Это для миссис Ушли было уже чересчур. Последние крохи ее романтизма оказались сметены. Да пусть лучше Эсмонд станет мерзавцем — неотразимым мерзавцем, разумеется, — нежели банковским управляющим, как Хорэс.

— Если ты думаешь… если ты думаешь, что твой отец зарабатывает деньги в банке… так вот, я тебе скажу: Альберт зарабатывает вчетверо больше твоего отца. Дядя Альберт — он богач. Ты хоть раз слышал о богатом управляющем банком? — Она замолчала и тут же нащупала еще один аргумент: — К тому же твой дядя даст тебе рекомендацию, а все кругом только и говорят, что молодежи необходим трудовой стаж. Трудовой стаж — вот что тебе нужно.
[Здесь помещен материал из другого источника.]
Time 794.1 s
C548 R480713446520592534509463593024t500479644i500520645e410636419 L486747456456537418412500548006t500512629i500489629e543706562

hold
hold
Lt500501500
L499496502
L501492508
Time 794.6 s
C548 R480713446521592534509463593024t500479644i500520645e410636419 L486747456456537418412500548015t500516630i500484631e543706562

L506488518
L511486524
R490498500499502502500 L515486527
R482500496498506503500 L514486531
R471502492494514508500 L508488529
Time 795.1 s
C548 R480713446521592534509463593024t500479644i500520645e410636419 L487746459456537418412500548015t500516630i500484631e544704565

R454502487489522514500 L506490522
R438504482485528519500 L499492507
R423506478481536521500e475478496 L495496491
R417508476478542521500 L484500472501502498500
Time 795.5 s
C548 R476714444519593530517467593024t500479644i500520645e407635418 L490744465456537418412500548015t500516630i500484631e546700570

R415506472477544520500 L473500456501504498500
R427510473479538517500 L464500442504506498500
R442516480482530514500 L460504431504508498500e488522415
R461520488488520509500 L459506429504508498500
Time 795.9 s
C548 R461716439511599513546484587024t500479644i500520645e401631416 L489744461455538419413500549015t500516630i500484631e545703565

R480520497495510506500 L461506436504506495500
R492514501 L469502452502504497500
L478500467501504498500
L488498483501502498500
Эсмонда все равно это не убедило. С одной стороны, у него мать, которая публично перед ним преклоняется, с другой — отец, который его не выносит до того, что кидается с разделочным ножом в пьяном угаре, а теперь еще и дядя Альберт, и с ним рядом так же стыдно, как с матерью. Кроме того, отец много раз повторял, что Альберт такой же жулик, как все эти торговцы подержанными машинами, которые выписывают две страховки на один «кавалер». Да и живет он в Эссексе.
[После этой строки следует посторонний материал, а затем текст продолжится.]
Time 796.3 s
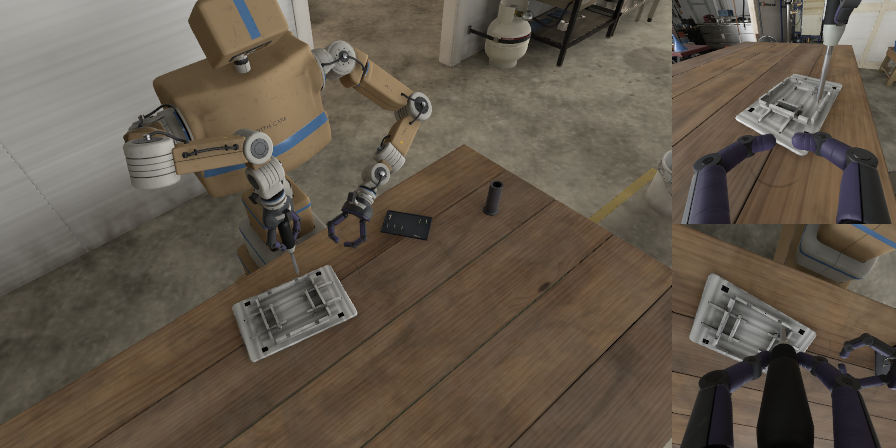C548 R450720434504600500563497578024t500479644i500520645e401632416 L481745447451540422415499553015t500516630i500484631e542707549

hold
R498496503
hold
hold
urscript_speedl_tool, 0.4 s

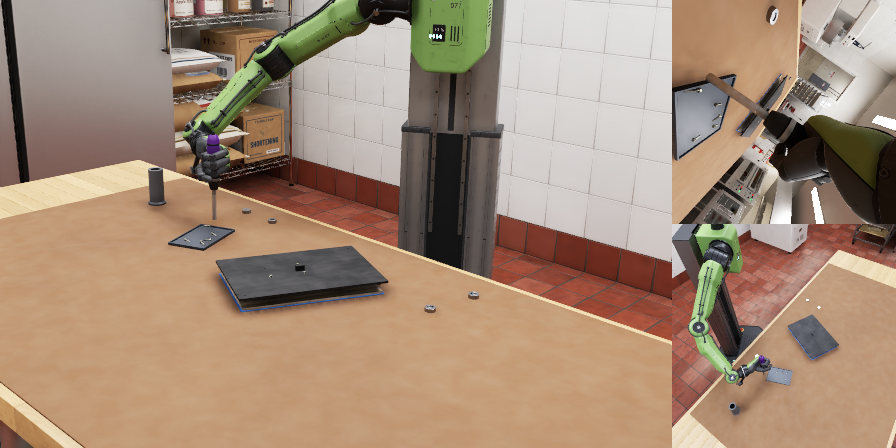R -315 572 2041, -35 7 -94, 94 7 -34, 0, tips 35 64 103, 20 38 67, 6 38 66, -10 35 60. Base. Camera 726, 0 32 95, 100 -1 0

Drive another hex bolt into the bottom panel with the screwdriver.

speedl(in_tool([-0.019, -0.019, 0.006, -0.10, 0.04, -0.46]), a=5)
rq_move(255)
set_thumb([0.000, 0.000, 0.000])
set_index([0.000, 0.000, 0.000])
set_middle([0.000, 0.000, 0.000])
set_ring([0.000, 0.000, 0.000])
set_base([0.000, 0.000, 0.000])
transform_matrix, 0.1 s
Так или иначе, реакция матери на одно упоминание о Рози Стервалл настолько очевидно указывала, что мама считает их парочкой, вызвала у него такое отвращение, что он аж завозился и наморщился. Да она ему нисколько не сдалась, эта мерзкая Рози. Он вообще уникум среди сверстников — весь этот секс ему противен.
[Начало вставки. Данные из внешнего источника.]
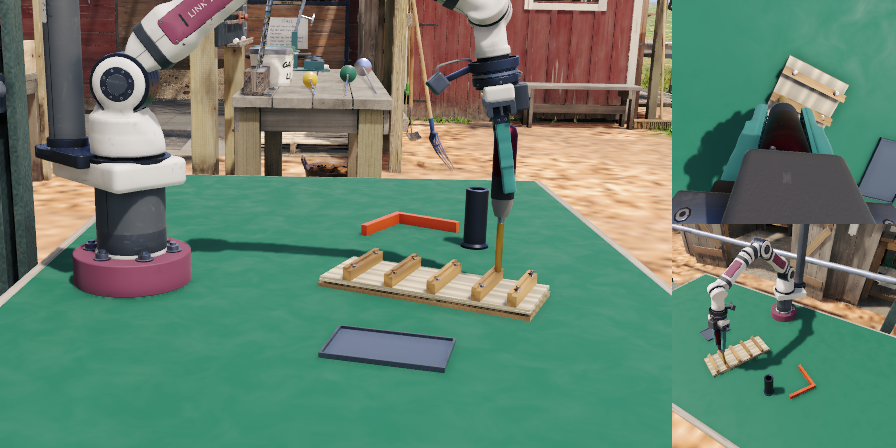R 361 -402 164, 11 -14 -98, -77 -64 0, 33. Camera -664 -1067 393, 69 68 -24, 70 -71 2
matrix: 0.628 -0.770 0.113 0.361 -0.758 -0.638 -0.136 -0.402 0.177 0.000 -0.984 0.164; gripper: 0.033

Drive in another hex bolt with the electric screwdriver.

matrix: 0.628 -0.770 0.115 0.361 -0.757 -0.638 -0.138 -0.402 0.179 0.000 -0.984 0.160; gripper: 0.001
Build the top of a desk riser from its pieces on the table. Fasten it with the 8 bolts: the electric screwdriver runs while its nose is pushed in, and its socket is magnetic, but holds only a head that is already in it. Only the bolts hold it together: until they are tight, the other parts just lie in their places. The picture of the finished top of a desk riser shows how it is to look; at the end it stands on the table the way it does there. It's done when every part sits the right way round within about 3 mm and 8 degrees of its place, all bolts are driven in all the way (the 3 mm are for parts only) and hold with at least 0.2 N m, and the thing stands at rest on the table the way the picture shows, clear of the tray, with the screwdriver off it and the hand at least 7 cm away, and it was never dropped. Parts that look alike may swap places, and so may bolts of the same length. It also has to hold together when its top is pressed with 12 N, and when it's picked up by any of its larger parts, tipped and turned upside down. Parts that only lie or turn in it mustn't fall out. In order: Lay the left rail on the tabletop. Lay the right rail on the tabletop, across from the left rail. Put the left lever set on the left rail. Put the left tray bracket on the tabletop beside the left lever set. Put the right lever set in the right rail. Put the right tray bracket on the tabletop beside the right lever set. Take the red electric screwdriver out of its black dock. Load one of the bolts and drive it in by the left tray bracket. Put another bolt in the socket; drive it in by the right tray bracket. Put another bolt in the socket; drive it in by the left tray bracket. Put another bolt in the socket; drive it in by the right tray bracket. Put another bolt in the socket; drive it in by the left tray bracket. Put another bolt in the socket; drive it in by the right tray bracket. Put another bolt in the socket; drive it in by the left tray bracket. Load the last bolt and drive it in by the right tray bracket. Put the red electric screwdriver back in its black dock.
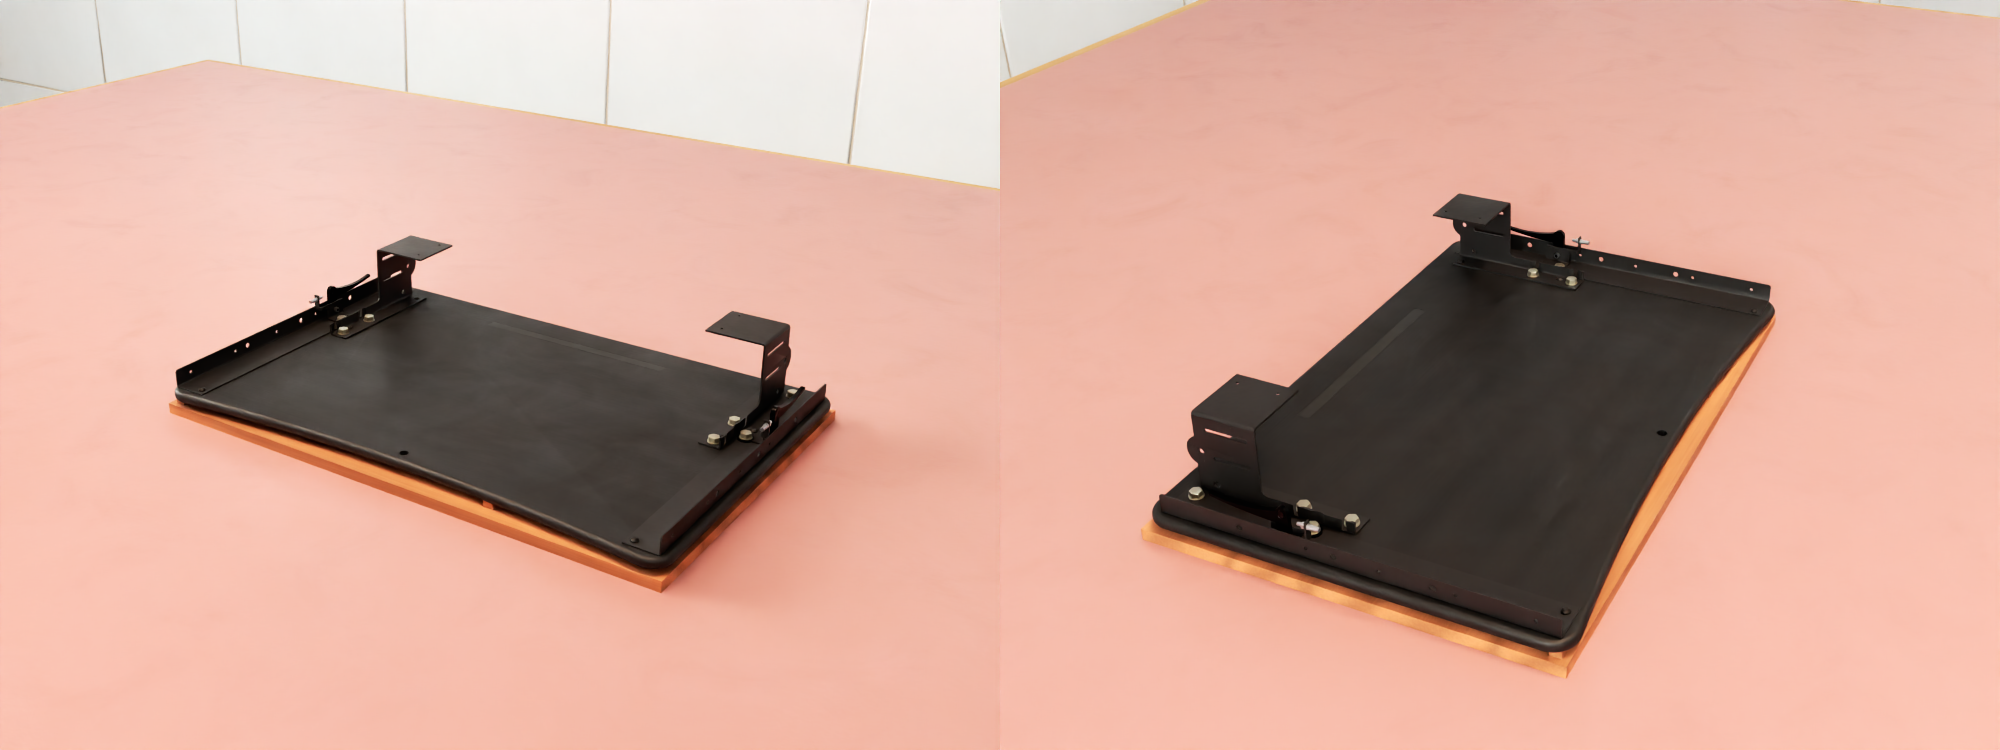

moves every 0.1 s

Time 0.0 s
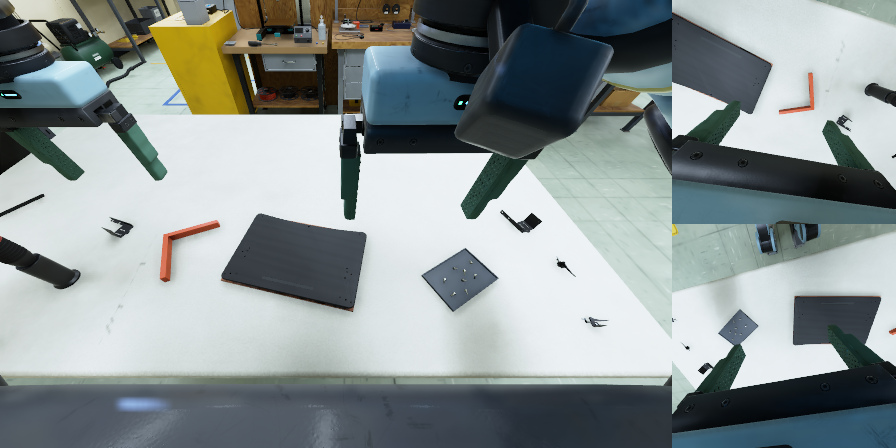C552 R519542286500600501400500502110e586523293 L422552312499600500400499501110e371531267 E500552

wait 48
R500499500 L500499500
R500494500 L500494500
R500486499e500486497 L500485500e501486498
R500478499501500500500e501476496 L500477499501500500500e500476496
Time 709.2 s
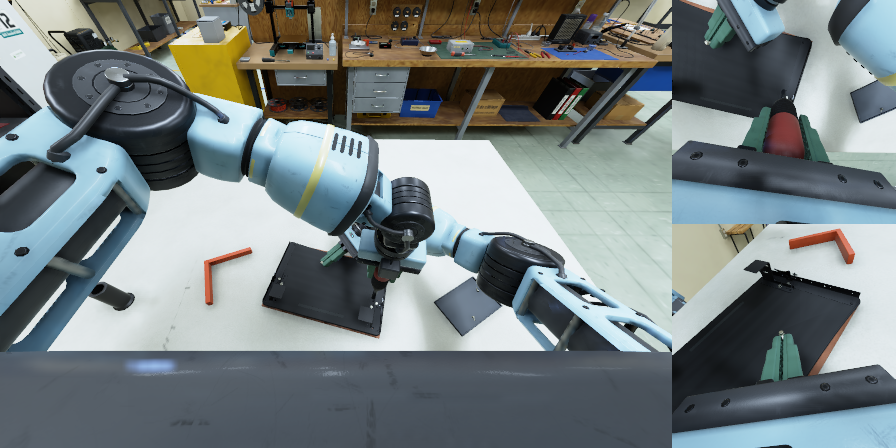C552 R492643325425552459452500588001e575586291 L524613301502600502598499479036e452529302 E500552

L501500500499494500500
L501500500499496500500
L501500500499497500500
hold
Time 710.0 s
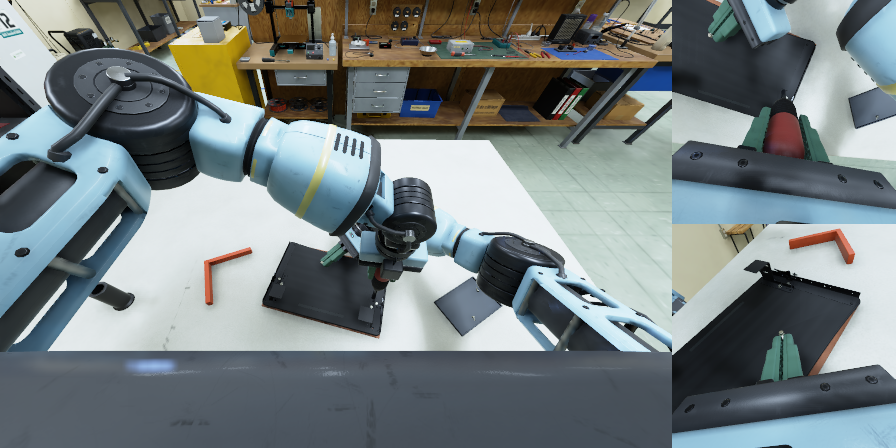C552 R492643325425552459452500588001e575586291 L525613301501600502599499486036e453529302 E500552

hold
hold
В тот день у Эсмонда открылись глаза. За последние двадцать четыре часа лишь одно было хорошо: у него появилось много пищи для размышления, в первую очередь — о том, что необходимо ни в коем случае не походить на родителей. Все эти годы он старался изо всех сил соответствовать их противоречивым ожиданиям, и, очевидно, ничего у него не вышло, а потому он решил быть только самим собой. Что этот «сам» означает, Эсмонд представлял лишь очень приблизительно и смутно. Он, как и любой мальчишка, весь состоял из одних импульсов, те возникали и исчезали сами по себе, и никакой власти над ними не имел. Он то собирался стать поэтом — материна любовь к Теннисоновой «На стены замка лег закат», а также передозировка Медвежонком Рупертом в детские годы одарили его чувством ритма и прокляли склонностью к механической рифме, — то, пару минут спустя, рвался в бульдозеристы — ломиться через изгороди и вообще все ломать. Эсмонд раз видел по телевизору, как ликвидационная бригада сравнивает с землей громадную заводскую трубу: они заменили кирпичи у основания на бревна и подожгли их, — и юношу на миг посетило желание стать таким вот экспертом по сносу. Он чувствовал, что эта работа отзывается в нем — так же, как некогда бой в барабаны: она выражала ярость его чувств и желание хоть как-то самоутвердиться. К сожалению, не успел Эсмонд освоиться в новообретенном ощущении самости, как его захватило осознание, что его привели в этот мир для того, чтобы он сделал нечто посущественней и посозидательней, нежели взрывать трубы и все крушить.

Теперь вот и будущее банковского управляющего померкло в его глазах. Не желал он вставать в шесть утра, возвращаться домой пьяным после девяти и в итоге не зарабатывать даже столько, сколько дядя Альберт. Его будущее обязано быть лучше.

Впервые за всю жизнь Эсмонд начал думать своей головой.